• cocaine;
  • substance-related disorders;
  • aged;
  • prevalence;
  • emergency medicine;
  • human


Objectives: To determine the prevalence of cocaine use in a population of elder patients presenting to an inner-city academic emergency department (ED). Methods:This was a prospective, blinded observational study of patients aged 60 years or older who presented to a large urban ED over a six-month period.
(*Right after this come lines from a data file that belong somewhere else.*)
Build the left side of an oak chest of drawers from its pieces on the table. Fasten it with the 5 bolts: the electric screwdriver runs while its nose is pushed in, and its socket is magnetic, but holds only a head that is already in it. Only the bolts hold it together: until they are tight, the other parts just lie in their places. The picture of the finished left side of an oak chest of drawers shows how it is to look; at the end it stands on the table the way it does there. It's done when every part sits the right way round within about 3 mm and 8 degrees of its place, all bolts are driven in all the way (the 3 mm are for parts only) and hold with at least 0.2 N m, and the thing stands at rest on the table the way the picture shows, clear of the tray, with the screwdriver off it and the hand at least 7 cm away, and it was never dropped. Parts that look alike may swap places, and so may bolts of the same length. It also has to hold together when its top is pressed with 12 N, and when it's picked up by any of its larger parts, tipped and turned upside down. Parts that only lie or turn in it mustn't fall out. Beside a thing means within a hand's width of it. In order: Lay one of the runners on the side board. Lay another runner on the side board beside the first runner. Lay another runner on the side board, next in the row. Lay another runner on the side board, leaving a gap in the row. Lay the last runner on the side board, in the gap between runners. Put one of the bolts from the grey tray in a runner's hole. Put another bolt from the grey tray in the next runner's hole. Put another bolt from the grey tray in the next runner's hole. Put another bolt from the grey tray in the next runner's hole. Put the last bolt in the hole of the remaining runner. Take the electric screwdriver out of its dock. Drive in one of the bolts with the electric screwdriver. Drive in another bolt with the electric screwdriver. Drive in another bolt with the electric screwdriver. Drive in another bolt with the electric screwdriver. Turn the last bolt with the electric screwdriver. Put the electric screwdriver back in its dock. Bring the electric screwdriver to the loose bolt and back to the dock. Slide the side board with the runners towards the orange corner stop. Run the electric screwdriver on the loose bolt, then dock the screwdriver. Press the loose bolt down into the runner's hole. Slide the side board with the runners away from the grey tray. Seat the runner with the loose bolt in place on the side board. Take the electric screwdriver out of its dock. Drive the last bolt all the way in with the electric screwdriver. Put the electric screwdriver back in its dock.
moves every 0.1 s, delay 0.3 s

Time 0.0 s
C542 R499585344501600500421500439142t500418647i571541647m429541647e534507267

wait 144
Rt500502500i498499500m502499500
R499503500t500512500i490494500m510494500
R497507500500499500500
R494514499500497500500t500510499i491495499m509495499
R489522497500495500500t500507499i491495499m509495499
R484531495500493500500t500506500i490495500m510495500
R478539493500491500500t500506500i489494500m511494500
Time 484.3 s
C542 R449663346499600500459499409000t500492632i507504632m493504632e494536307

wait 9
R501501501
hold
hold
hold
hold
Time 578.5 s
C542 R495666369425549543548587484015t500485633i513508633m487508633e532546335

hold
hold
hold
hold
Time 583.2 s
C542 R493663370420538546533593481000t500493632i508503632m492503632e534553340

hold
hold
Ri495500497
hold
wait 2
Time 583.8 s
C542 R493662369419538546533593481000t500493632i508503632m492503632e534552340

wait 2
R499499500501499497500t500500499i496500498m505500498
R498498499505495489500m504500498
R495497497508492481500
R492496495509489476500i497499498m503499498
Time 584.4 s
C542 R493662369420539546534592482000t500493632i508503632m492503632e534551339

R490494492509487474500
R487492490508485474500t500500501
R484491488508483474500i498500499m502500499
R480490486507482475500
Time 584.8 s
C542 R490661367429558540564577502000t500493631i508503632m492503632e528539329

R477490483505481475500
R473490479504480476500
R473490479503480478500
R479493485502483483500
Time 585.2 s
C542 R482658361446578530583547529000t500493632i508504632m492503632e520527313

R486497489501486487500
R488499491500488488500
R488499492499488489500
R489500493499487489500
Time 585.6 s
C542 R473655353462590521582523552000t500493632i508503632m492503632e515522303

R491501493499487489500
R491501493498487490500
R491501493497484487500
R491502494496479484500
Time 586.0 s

A urine drug screen was performed on patients who had a sample obtained during treatment for routine analysis. Patients' demographic data were collected and compared. Results: A total of 5,677 visits met the inclusion criteria. Urine samples were obtained in 911 (16%) of these visits with 852 unique individuals. There were 18 cocaine-positive results among the 911 visits, for a rate of 2.0%. The rate of positive subjects was also 2.0% (17/852). The cocaine users were younger (66.4 ± 7.2 vs. 76.0 ± 8.7 years), predominantly male (88.9% vs. 46.6%), and more likely to be diagnosed with drug or alcohol abuse as compared with the cocaine-negative patients. However, there were no significant differences in disposition between the cocaine-positive and cocaine-negative groups. Conclusions: Elder patients may have a higher prevalence of cocaine use than previously estimated by national registries.